Go to guide to inetract with fluss via flink engine

Why Fluss?

Fluss is a streaming storage built for real-time analytics which can serve as the real-time data layer for Lakehouse architectures. It bridges the gap between streaming data and the data Lakehouse by enabling low-latency, high-throughput data ingestion and processing while seamlessly integrating with popular compute engines.
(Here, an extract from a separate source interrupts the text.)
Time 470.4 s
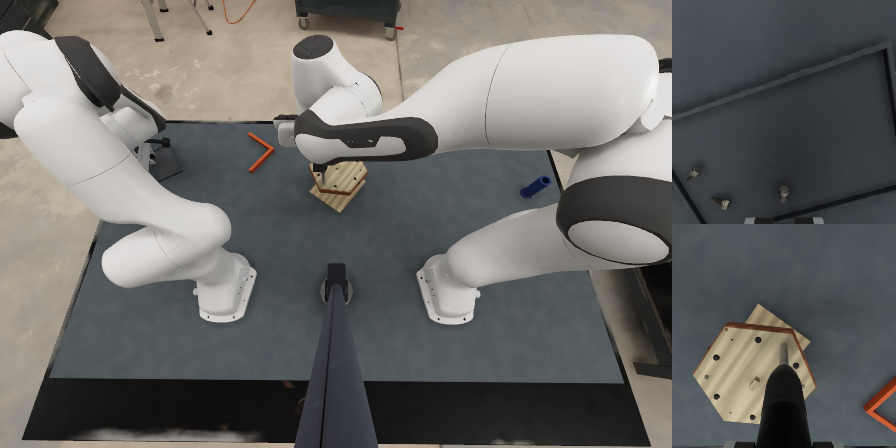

Why Fluss-Flink Quickstart

It's an unofficial experimental sample Apache Flink DataStream/SQL application that demonstrates real-time data processing using Apache Fluss as both source and sink. Enabling developers to explore Fluss within Flink ecosystems.

Overview

This project shows how to:

Read data from a Fluss table using DataStream/SQL API
Process data in real-time with transformations
Write processed results back to another Fluss table
Handle both primary key tables and log tables in Fluss

Prerequisites

Java 11 or higher
Maven 3.6+
Apache Flink 1.18+ (for DataStream/SQL API compatibility)
Git

Setup Instructions

Step 1: Start Local Fluss Cluster

1.1 Build and Install Fluss Locally

# Clone and build Fluss
git clone https://github.com/alibaba/fluss.git
cd fluss
mvn clean install -DskipTests

# Extract the built distribution
cd fluss-dist/target
tar -xzf fluss-*-bin.tgz

# Set FLUSS_HOME environment variable
export FLUSS_HOME=$(pwd)/fluss-0.7-SNAPSHOT

# Verify installation
echo $FLUSS_HOME
ls -la $FLUSS_HOME/bin/

1.2 Start Fluss Cluster

# Start local cluster (recommended for testing)
$FLUSS_HOME/bin/local-cluster.sh start

# Alternative: Start services individually
# $FLUSS_HOME/bin/coordinator-server.sh start
# sleep 5
# $FLUSS_HOME/bin/tablet-server.sh start

# Verify services are running
jps | grep -E "(CoordinatorServer|TabletServer)"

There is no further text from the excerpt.